The reinsurance industry is grappling with the ‘most difficult renewal since 2006’, says Howden Analytics’ boss

Cedants, brokers and reinsurance companies are facing their most challenging renewal globally since 1 January 2006. This is according to David Flandro, head of Howden Analytics.

Speaking to Global Reinsurance ahead of the Baden Baden reinsurance renewal meeting, he said the combination of a reduction in reinsurance capital and increasing demand for cover would create the kind of hard market conditions that have not been seen in nearly two decades.

“As recently as this time last year, some were still saying that the cycle seemed to have been dampened compared to what we used to go through in the 1990s and the early aughts.”

“Instead, some of the loss experience of the last decade may have involved random good luck or accompanied by the latter phase of the broadest bond bull market in history, but that’s all coming to an end now quite abruptly. It means that we could see some price hikes volatility here that are comparable to what we used to see a generation ago.”

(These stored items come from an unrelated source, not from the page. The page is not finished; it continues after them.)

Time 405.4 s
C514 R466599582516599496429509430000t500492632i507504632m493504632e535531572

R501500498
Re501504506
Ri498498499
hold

”Some may have secretly hoped we’d got better at modelling. But the cycle has reared its head and reasserted itself.”


David Flandro

Bond bull run comes to abrupt end

The situation has been exacerbated by losses relating to Hurricane Ian and the prospect of trapped collateral and loss creep.

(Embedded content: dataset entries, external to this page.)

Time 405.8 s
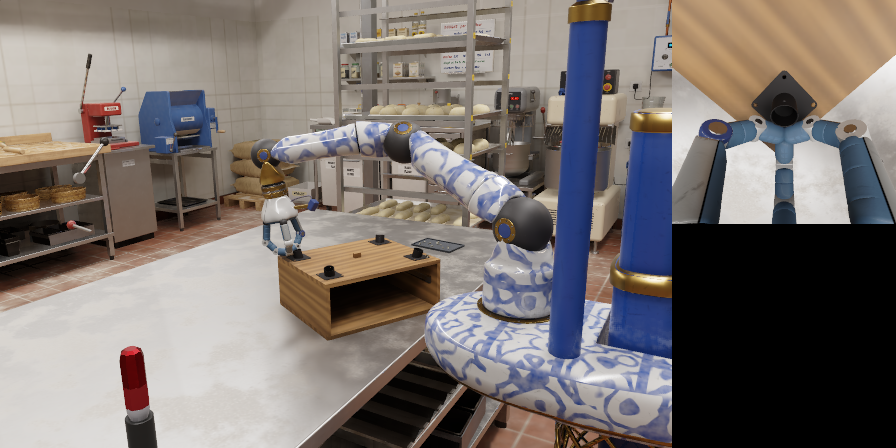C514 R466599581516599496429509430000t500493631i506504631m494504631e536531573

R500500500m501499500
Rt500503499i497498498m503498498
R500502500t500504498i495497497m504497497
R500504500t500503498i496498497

“It’s not like we don’t know the big hurricanes can happen in Florida,” said Flandro. “Ian’s not a Black Swan. But include inflation plus higher interest rates, the situation in Ukraine: all of this together and the impairment of reinsurance capital, it’s this global coalescence that is driving things.

“In some ways [the current situation] is more comparable to the financial crisis. Although thankfully the largest event that happened during the acute phase of the financial crisis was Hurricane Ike, which was big, but it wasn’t as big as Ian.”

“We’re going through the something like the financial crisis, although perhaps not yet as acute. History, doesn’t repeat itself, but it rhymes.” 

The ILS market will not be ’riding to the rescue’ amidst the capacity crunch in property catastrophe XL and retrocession. This is because capital will be trapped in the aftermath of Ian in the same way as did after Hurricane Irma in 2017, Flandro anticipates.

“They’re not leaving the market. Or at least it doesn’t look that way yet, but they’re not topping up.”